Received: 28 February 2011; Revised: 5 March 2011; Accepted: 8 March 2011
Abstract: Drug dissolution testing plays an important role as a routine quality control test, for
characterizing the quality of the product, for accepting product sameness under SUPAC (Scale-Up and
Post-Approval Changes) related changes, in waiving bioequivalence requirements for lower strengths
of a dosage form, and in supporting waivers for other bioequivalence requirements. The guidance of
dissolution developed by the regulating agencies provides recommendations on the development of
dissolution test methodology, on how to set the specifications for dissolution testing.

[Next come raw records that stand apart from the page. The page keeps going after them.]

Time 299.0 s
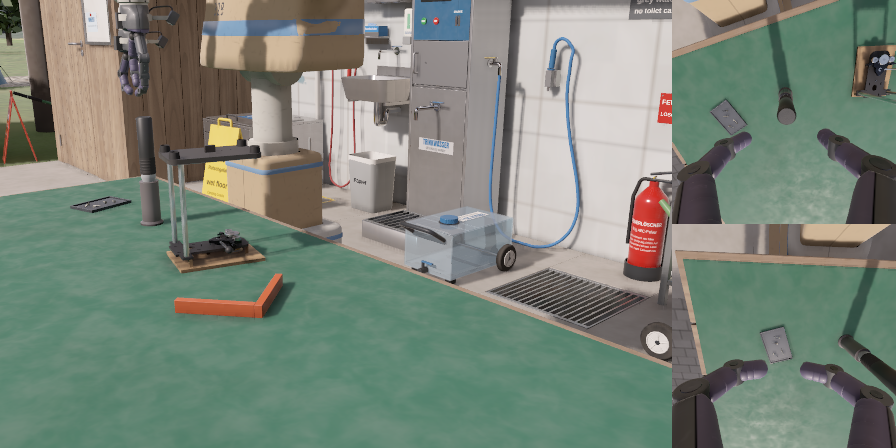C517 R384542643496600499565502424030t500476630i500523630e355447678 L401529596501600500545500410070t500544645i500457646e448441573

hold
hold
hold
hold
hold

As the time is
passing away, the in vitro dissolution testing is relied on to assure product performance, therefore one
must design an appropriate dissolution test procedure which should be simple and economical method
that can be utilized effectively in developing countries to assure acceptable drug product quality. The
dissolution testing is enjoying a resurgence of interest on an academic as well as on industrial and
regulatory levels. Provided the groundwork continues to be focused on the development of dissolution
tests and testers that are both bio relevant and can be adapted to routine quality control, it is likely that
dissolution testing will become an even more powerful tool for the assurance of product quality, in its
broadest sense in the years to come.
Keywords: Drug dissolution, SUPAC, bioequivalence, regulating agencies, bio relevant
INTRODUCTION:
Dissolution testing over the last quarter century has emerged as a highly valuable in vitro test
to characterize drug product performance. For a useful dissolution test: it must be simple, reliable and
reproducible and must be able to discriminate among different degrees of product performance.
Dissolution test value is significantly enhanced when product performance is evaluated as a function
of time (drug release profile with respect to time), which means that, when the dissolution profile is
determined rather than a single point determination, which is a standard compendia for batch release.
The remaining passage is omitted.